How about the least-significant bit of an audio data stream actually contains a pseudo-random cypher detailing the Darrian Star Trigger technology?

"Did you hear my new "Bad Cable" album? The thirteenth track is especially intricate."

file_23.gif
 
Ahh now if its information or data then there are lots of options. Lets say you have the plans to the Death Star.

First break it down into a number of smaller pieces of information.

Then encrypt it just for safetys sake.

Now using Steganograhy techniques embed the encrytped files into a series of high res "holiday snaps" or extended "concert recordings" stored in the public access section of the ships computer.

see http://en.wikipedia.org/wiki/Steganography

The photographs can still be viewed and the music can still be played, but those in the know at the far end can retrieve the information, even if the courier is intercepted. Heck the stuff can even be transmitted over the public comm link.

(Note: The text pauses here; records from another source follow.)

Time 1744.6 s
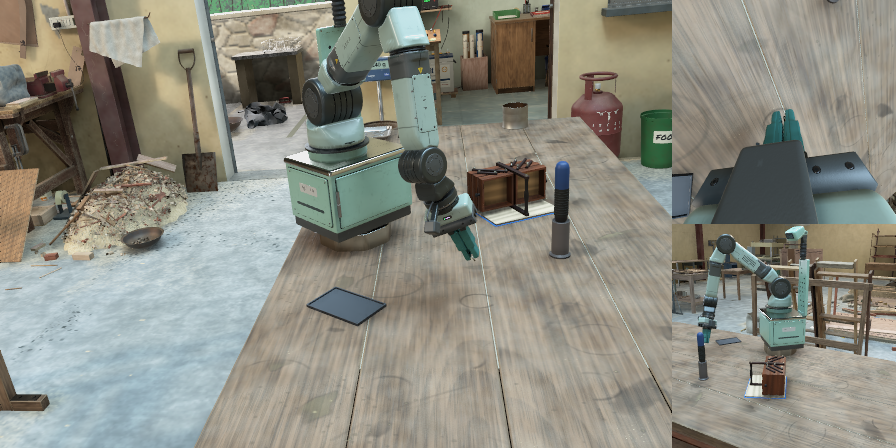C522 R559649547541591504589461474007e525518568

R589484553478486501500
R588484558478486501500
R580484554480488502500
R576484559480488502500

Of course if you're organised you could take this one step further along the lines set out by Heretic Keklas Rekobah. By bringing seemingly innocent raw materials and possibly machinery or machine parts you could deliver these openly but when used in conjunction with the trained "ships crew" and the manuals hidden in the ships computer allows the manufacture of something far more valuable than the sum of the parts carried.
 
There's always loopholes.

Mark Thomas recently made a documentary about the arms trade, where a bunch of children (it was done as an after school project) were able to import variously a sting-stick (a nasty looking 2 foot metal bar with 1 inch spikes sprouting from it), a shock baton, and most weirdly, an Israeli made automatic stone thrower (800 high velocity stones per minute). They were offered a Merkava tank as well, but I don't think the show's budget stretched that far. And all perfectly legal.